Jorge winked at her mother. “Con mucho gusto.” He reached for the biggest, Cheez Whiziest popper, and her mother’s smile widened even further. How her face had enough room to hold that big a grin, Alicia had no idea.
Well, she might not be in love with her boyfriend, but her mother sure was.
From her perch at Jorge’s side, Alicia tried to think what in this house had changed in thirty-five years. Now she had nieces and nephews, that was different, and of course her father was gone, but the living room looked much as it had when she was a kid, and no doubt it would look the same still on the day Modesta Maldonado went to claim her heavenly reward.

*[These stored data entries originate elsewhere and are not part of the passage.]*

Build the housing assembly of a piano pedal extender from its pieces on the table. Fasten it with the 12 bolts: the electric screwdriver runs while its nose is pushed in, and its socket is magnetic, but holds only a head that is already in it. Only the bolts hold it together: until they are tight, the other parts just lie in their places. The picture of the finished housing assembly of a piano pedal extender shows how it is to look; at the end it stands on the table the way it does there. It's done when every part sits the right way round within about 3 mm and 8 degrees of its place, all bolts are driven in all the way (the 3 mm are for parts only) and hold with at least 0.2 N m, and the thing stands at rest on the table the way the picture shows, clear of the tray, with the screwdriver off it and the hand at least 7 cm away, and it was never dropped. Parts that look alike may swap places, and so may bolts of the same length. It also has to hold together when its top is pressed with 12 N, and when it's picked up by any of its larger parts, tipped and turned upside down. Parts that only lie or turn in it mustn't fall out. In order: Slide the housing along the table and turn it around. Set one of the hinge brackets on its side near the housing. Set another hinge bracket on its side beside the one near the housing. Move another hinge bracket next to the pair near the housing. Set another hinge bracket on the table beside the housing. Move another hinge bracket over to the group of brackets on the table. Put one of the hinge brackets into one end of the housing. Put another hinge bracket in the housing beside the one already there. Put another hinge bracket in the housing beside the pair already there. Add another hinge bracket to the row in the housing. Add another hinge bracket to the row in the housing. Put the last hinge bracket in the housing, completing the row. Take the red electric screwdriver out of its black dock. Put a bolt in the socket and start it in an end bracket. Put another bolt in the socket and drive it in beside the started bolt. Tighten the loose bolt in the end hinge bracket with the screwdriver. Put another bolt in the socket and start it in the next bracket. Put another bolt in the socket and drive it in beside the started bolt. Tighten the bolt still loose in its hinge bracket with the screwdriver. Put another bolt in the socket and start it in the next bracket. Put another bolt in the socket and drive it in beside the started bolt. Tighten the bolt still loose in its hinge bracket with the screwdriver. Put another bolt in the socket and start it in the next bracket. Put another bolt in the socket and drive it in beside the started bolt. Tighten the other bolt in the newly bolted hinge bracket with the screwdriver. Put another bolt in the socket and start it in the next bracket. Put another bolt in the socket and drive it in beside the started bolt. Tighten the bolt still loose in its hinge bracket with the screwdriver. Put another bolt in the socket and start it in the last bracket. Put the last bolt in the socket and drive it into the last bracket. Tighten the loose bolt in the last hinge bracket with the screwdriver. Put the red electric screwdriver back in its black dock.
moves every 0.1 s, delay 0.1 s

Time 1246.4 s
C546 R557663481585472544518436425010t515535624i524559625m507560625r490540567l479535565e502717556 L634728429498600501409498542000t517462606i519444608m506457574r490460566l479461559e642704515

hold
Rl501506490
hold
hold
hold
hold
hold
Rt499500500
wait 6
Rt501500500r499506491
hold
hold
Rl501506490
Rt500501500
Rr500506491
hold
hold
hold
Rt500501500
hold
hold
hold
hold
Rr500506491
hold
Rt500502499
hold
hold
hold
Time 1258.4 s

Alicia both loved this house and hated it. It was where she had started, yet she often feared it would be where she’d end up, too. Certainly she was the one writing the checks to keep it going. Yet at the same time it gave her great satisfaction to know that her father would be proud of her. She hadn’t let the family down.
Tonight it was a raucous scene, the living room full to bursting with people and noise and furniture. People because there were nine Maldonados plus Jorge: herself, her mom, her two sisters, the one husband, the four kids. Noise because no one ever seemed to shut up and both the TV and stereo were on. And furniture because the prior summer Alicia had bought her mother a living room set from IKEA, but her mother had refused to get rid of any of her old stuff, worn though it might be. Who knew if she might need it someday? she asked, and that was the end of that. To Alicia it was yet another mysterious working of her mother’s mind.
Then there were the Christmas decorations, starting with the silver foil Christmas tree with the red and green balls hauled out every year from the garage to be stood next to the television. The plastic reindeer that most people would put on their lawn but which stayed inside because of the high likelihood that outside they would be stolen. The Nativity set too large to be contained beneath the tree, so that the myrrh-bearing wise man was forced to stand right next to a reindeer.